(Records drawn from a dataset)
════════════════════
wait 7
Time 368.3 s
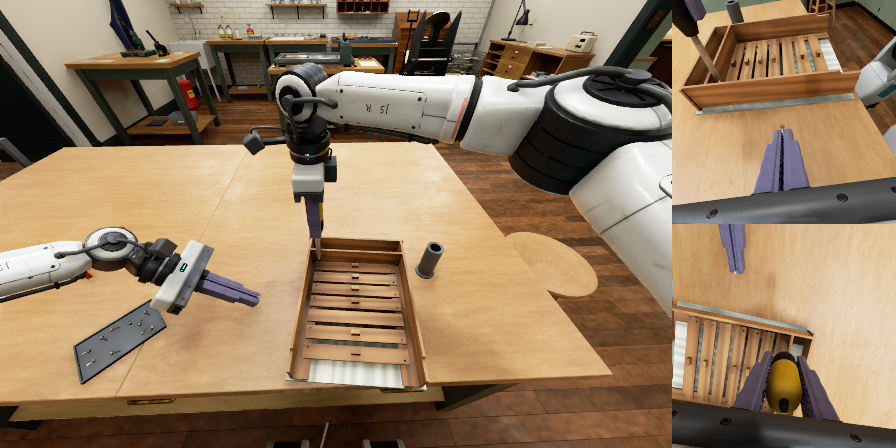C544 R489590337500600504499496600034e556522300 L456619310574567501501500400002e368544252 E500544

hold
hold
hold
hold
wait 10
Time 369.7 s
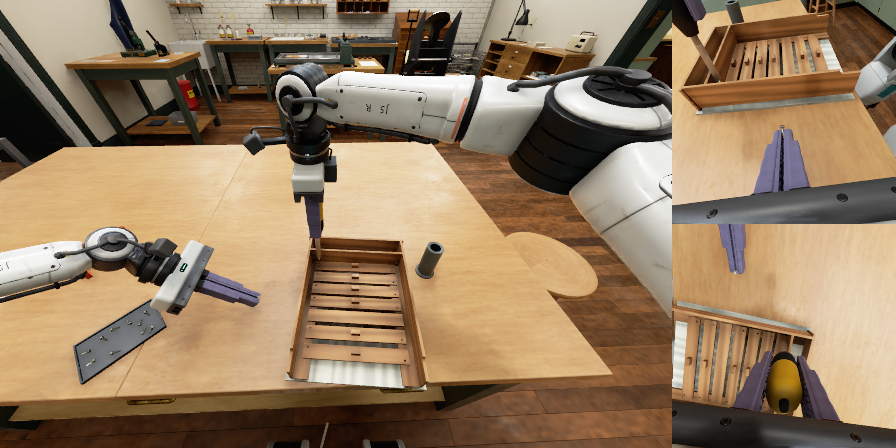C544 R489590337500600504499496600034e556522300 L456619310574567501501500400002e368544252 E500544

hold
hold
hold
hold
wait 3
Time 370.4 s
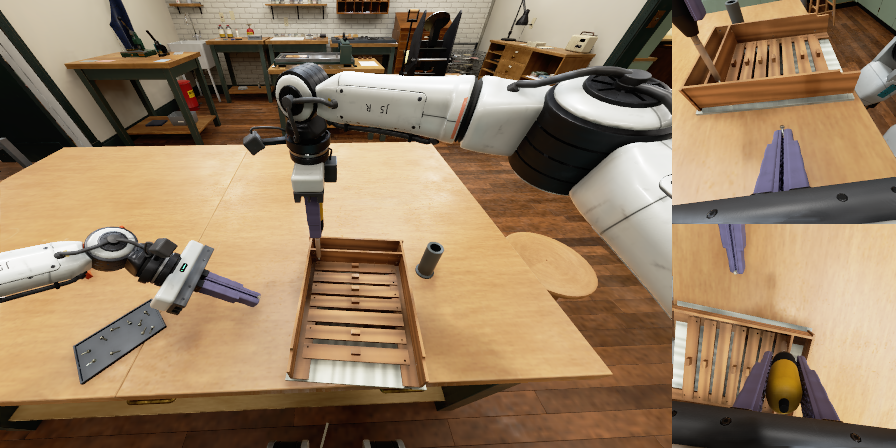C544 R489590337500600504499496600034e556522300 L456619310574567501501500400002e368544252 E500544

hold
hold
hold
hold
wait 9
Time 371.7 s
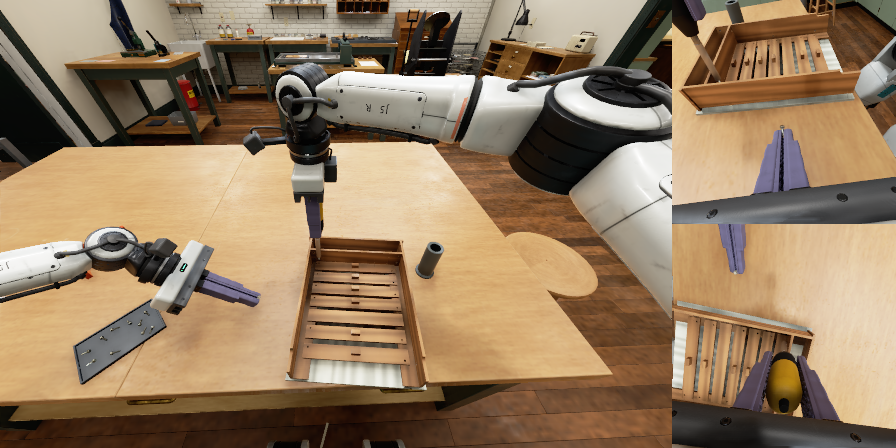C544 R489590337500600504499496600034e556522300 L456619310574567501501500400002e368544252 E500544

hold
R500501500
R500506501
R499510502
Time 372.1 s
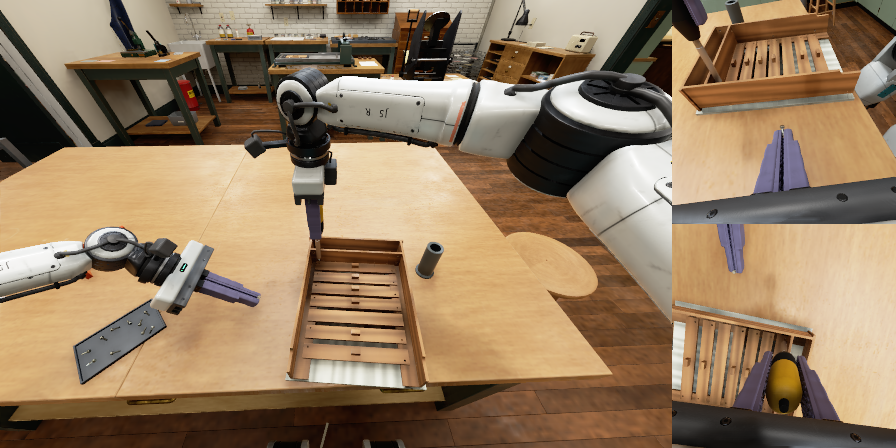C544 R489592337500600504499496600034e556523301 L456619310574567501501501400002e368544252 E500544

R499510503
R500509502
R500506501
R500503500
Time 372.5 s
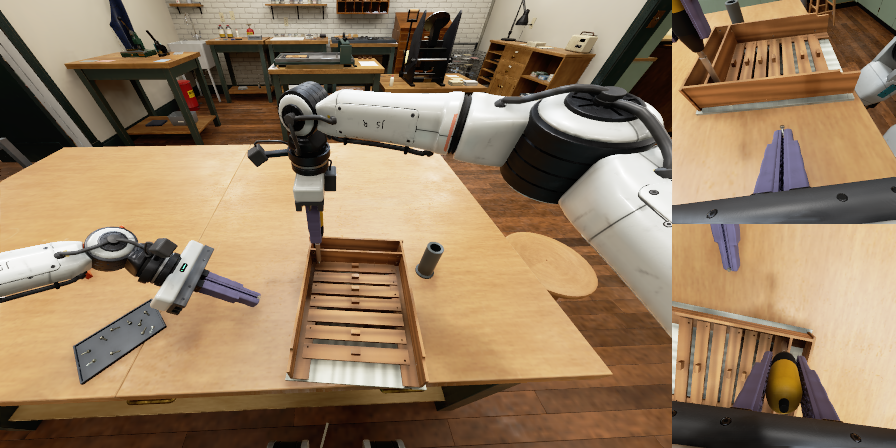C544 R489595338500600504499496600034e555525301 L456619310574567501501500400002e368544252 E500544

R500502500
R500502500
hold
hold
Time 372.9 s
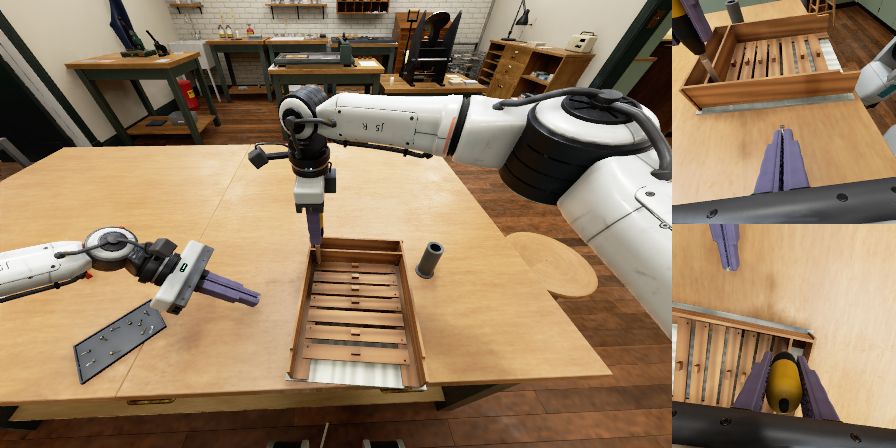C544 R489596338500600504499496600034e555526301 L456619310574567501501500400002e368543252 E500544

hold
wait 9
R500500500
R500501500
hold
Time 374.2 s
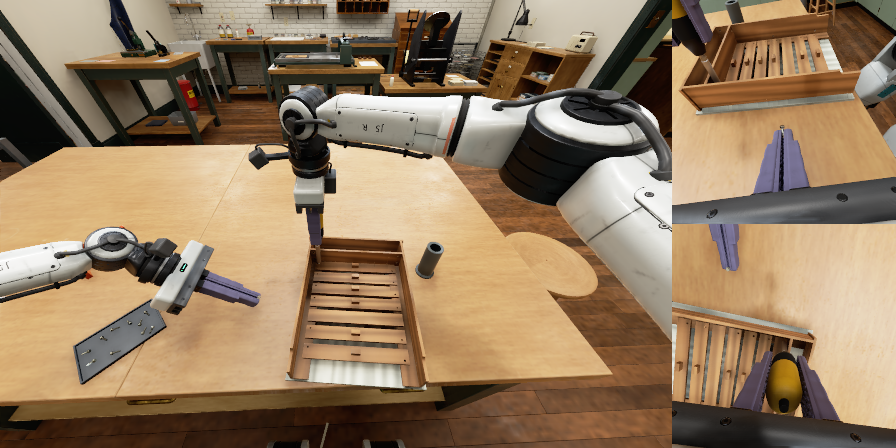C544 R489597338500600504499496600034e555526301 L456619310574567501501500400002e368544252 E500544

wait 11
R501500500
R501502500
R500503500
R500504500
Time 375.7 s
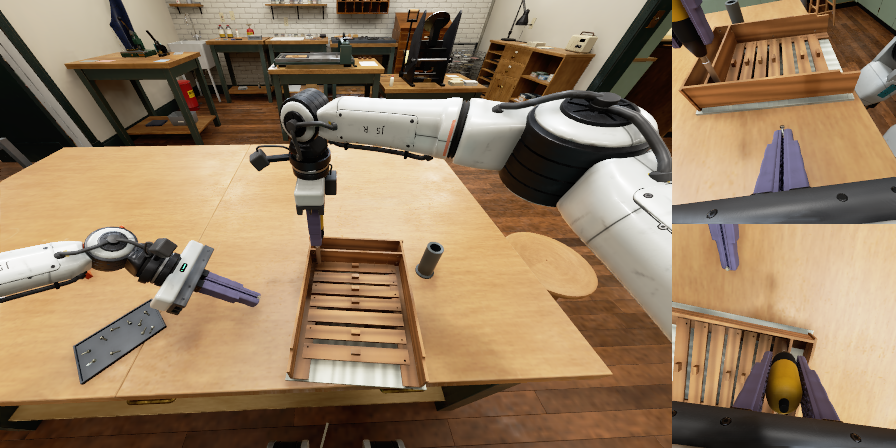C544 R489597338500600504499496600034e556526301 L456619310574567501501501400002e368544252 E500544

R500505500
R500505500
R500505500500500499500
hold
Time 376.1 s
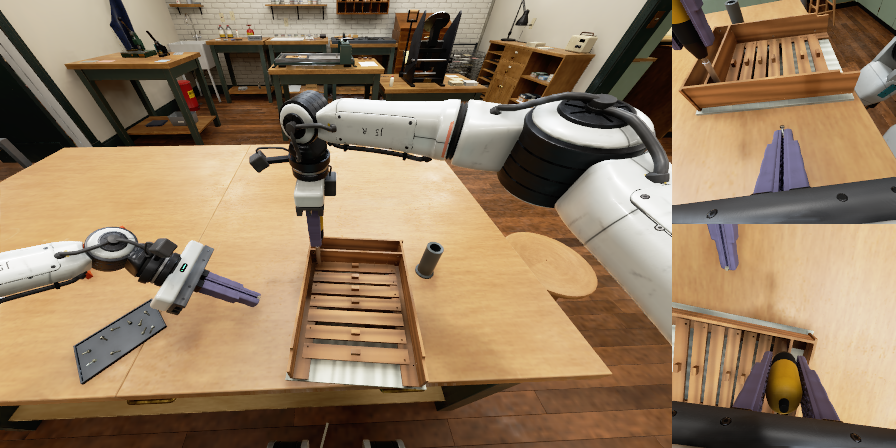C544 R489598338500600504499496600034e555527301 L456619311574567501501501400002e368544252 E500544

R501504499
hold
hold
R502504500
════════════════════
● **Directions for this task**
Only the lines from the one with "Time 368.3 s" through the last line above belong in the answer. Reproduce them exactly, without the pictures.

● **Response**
Time 368.3 s
C544 R489590337500600504499496600034e556522300 L456619310574567501501500400002e368544252 E500544

hold
hold
hold
hold
wait 10
Time 369.7 s
C544 R489590337500600504499496600034e556522300 L456619310574567501501500400002e368544252 E500544

hold
hold
hold
hold
wait 3
Time 370.4 s
C544 R489590337500600504499496600034e556522300 L456619310574567501501500400002e368544252 E500544

hold
hold
hold
hold
wait 9
Time 371.7 s
C544 R489590337500600504499496600034e556522300 L456619310574567501501500400002e368544252 E500544

hold
R500501500
R500506501
R499510502
Time 372.1 s
C544 R489592337500600504499496600034e556523301 L456619310574567501501501400002e368544252 E500544

R499510503
R500509502
R500506501
R500503500
Time 372.5 s
C544 R489595338500600504499496600034e555525301 L456619310574567501501500400002e368544252 E500544

R500502500
R500502500
hold
hold
Time 372.9 s
C544 R489596338500600504499496600034e555526301 L456619310574567501501500400002e368543252 E500544

hold
wait 9
R500500500
R500501500
hold
Time 374.2 s
C544 R489597338500600504499496600034e555526301 L456619310574567501501500400002e368544252 E500544

wait 11
R501500500
R501502500
R500503500
R500504500
Time 375.7 s
C544 R489597338500600504499496600034e556526301 L456619310574567501501501400002e368544252 E500544

R500505500
R500505500
R500505500500500499500
hold
Time 376.1 s
C544 R489598338500600504499496600034e555527301 L456619311574567501501501400002e368544252 E500544

R501504499
hold
hold
R502504500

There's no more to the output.